Una degustazione dinamica fatta di infusi, succhi non dolci come la cotogna e il rabarbaro, il kefir che preparo io. Come abbinamento rivoluzionario ho messo anche a punto un fermentato delicatamente salato di sedano verde e semi di finocchio. Si è abituati ai soft drink dolci o agli zuccheri trasformati come il vino e le altre bevande alcoliche che sono in ogni caso glucidi trasformati. Una direzione completamente nuova.
Così come vedo un futuro dove sempre più persone diventeranno vegetariane o mangeranno meno proteine animali, lo stesso accadrà per gli alcolici. Un cambiamento epocale!

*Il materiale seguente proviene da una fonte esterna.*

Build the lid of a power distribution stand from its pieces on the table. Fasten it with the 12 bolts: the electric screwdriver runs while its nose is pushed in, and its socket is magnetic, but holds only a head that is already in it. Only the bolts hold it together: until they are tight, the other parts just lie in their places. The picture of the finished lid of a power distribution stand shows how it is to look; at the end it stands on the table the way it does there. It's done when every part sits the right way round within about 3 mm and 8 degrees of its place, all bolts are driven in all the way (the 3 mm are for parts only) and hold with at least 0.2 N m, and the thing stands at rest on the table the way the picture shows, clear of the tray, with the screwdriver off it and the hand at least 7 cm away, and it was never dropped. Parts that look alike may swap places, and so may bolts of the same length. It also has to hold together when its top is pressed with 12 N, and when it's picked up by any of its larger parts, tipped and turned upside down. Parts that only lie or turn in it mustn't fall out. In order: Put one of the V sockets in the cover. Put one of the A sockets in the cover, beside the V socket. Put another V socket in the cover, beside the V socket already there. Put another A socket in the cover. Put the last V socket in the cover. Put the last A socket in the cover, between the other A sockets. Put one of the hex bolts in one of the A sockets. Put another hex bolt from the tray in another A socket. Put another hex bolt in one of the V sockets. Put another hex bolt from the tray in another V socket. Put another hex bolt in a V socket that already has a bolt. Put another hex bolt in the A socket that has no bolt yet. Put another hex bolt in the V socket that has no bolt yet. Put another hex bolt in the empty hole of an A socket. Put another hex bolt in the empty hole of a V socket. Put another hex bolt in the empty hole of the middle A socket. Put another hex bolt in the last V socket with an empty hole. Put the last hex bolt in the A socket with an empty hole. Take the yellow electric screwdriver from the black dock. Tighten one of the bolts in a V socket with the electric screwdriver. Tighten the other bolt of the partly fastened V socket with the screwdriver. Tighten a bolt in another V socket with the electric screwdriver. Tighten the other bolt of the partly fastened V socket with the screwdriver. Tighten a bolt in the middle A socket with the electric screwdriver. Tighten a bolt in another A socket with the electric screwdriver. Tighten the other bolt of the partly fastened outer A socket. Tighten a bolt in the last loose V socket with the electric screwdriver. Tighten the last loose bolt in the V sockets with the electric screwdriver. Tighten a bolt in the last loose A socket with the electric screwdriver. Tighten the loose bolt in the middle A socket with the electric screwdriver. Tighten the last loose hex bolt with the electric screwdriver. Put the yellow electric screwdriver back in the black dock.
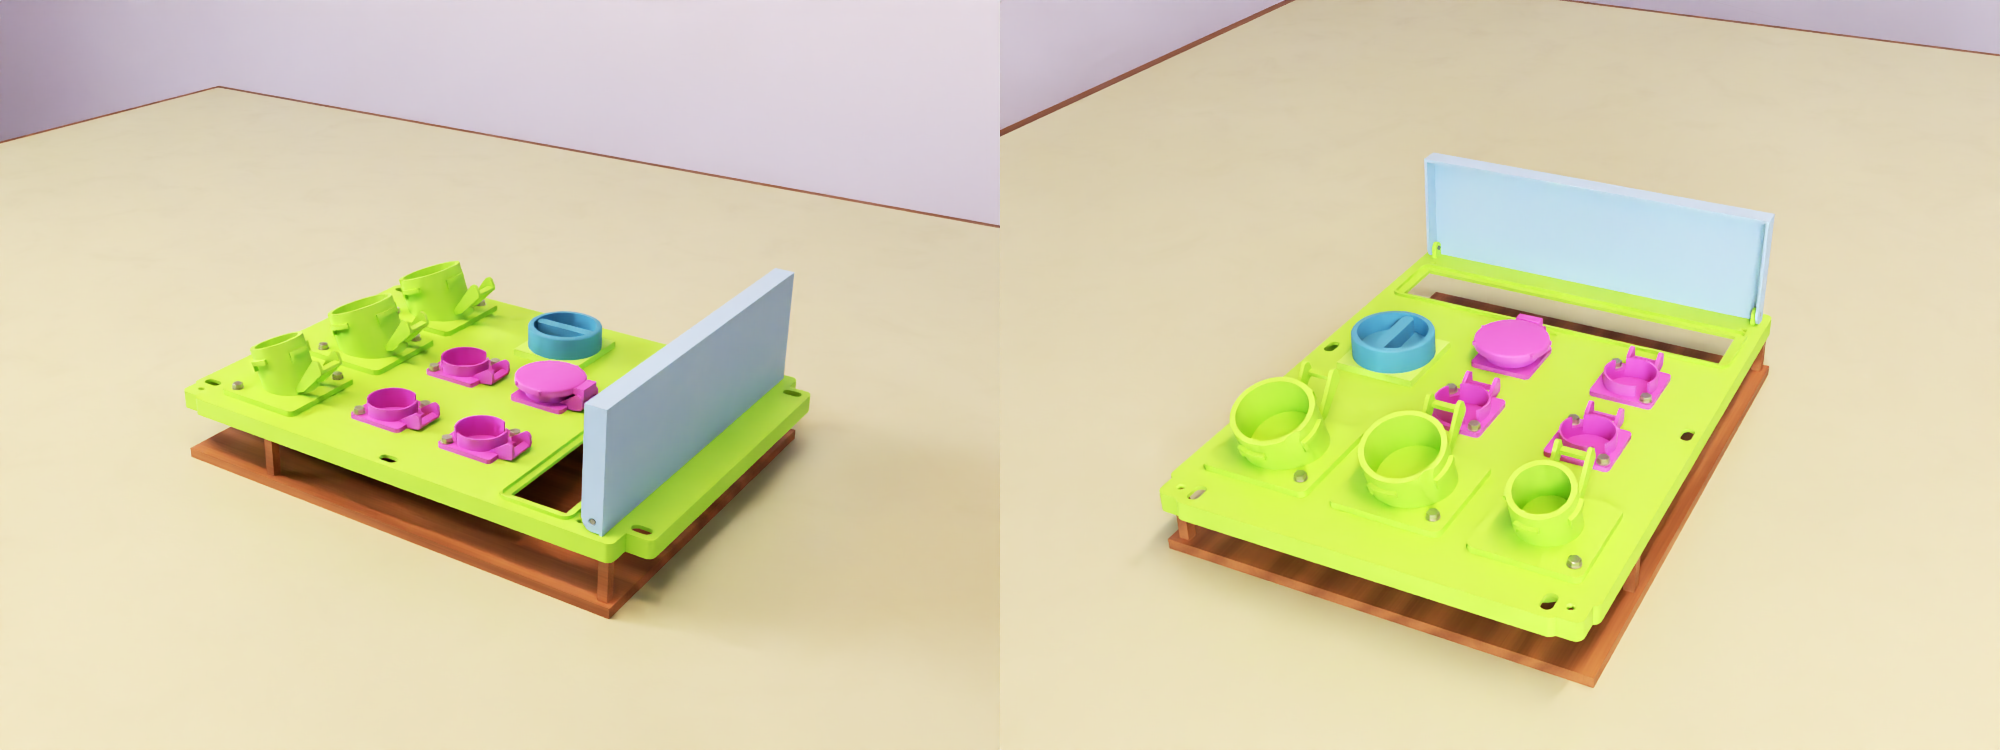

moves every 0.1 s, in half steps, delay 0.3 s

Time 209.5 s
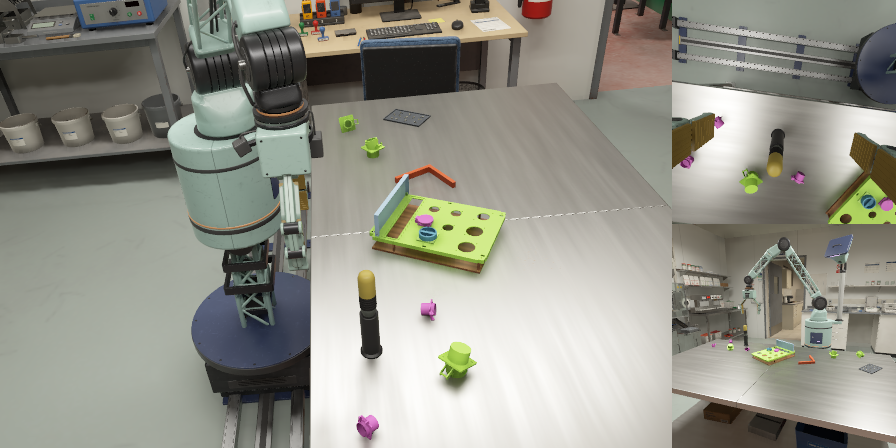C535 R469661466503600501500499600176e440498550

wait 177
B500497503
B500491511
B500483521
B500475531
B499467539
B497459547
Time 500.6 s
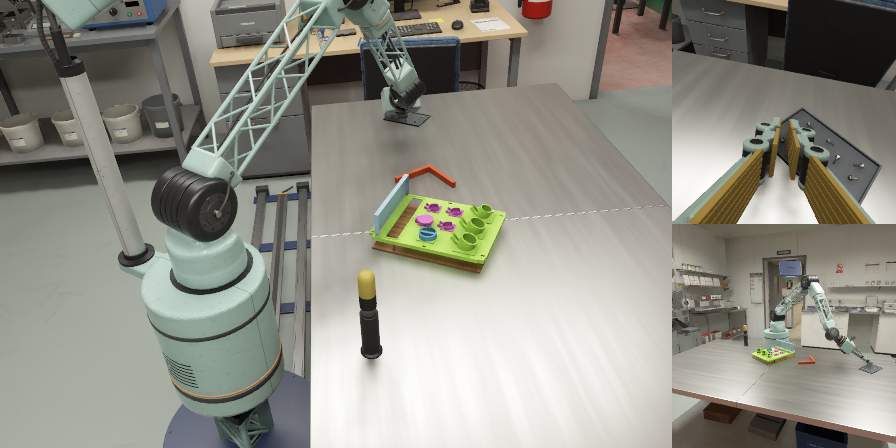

Scegliere dei buoni regalo per degustare la cucina del Joia è un pensiero sempre gradito. Chi lo farà per queste feste riceverà una lettera personalizzata da me, nella quale inserirò in modo poetico i fortunati destinatari e le caratteristiche dell’omaggio. Richiedete informazioni a Giovanni e Antonio!
Qualche settimana fa è uscita la nuova edizione della guida Michelin che ci ha confermato, dopo 26 anni, la stella rossa e quella verde. Ringrazio dirigenti e ispettori per riconoscere l’impegno profuso giorno dopo giorno nel mantenere una qualità impeccabile, l’indice di gradimento nei cari ospiti è molto vicino al 100%.
Una stella che a dire il vero mi sta un po’ stretta per quanto rappresentiamo a livello nazionale e internazionale. Joia essendo riconosciuto quale ristorante vegetariano migliore al mondo, anche a confronto di qualche realtà molto blasonata.
Una cucina la nostra coerente e sincera, preparata con ingredienti biologici che provengono da contadini amici. Trasformando in modo naturale e senza utilizzare additivi della chimica, purtroppo troppo presenti nella cucina contemporanea e che invito i preziosi colleghi ad abbandonare.
Una creatività unica la nostra che si distacca da molta omologazione presente in campo gastronomico.
Non da ultimo la nostra cucina è sostenuta da presupposti ambientali, etici, morali e verso la salute delle persone che da una sostanza tutta diversa al senso dei piatti e alla loro qualità, per nulla solo formale ma di sostanza.
D’altra parte la guida si basa su parametri soggettivi e non oggettivi come verrebbe da pensare e che sarebbe interessante indagare dal punto di vista storico.
Non occupandosi lei di etica e di cambiamento sociale, piuttosto di osservazione delle tendenze e del mantenimento di uno status a mio modo di vedere, a mia volta soggettivo, non necessariamente attuale.
Grandi complimenti e molto affetto ai cari colleghi premiati e anche a quelli “retrocessi”, l’impegno e il cuore profuso da ognuno per mantenere alto il senso del rito della buona tavola è immenso. Bravi tutti!
Per un malore intestinale sono stato ospite per un paio di giorni di un ospedale ticinese. Bella la relazione con medici e infermieri, sempre attenti ad ascoltare e a rispettare. Un lato virtuoso e al contempo impegnativo il loro. Solo qualche preoccupazione per alcuni giovani medici, loro invece molto rigidi nelle loro certezze, poco propensi alla gentilezza e all’ascolto.
La parte del cibo somministrato avrebbe la necessità di essere modernizzato, considerare dieta leggera prosciutto e formaggio non è esattamente corretto, nemmeno servire delle pere sciroppate che erano più zucchero che pere. Senza poi considerare il biologico, nemmeno lontanamente presente e la vitalità del cibo che sarebbe oltremodo indispensabile in quei luoghi. Un tema purtroppo troppo poco sfiorato, della serie tra il dire e il fare c’è di mezzo il mare.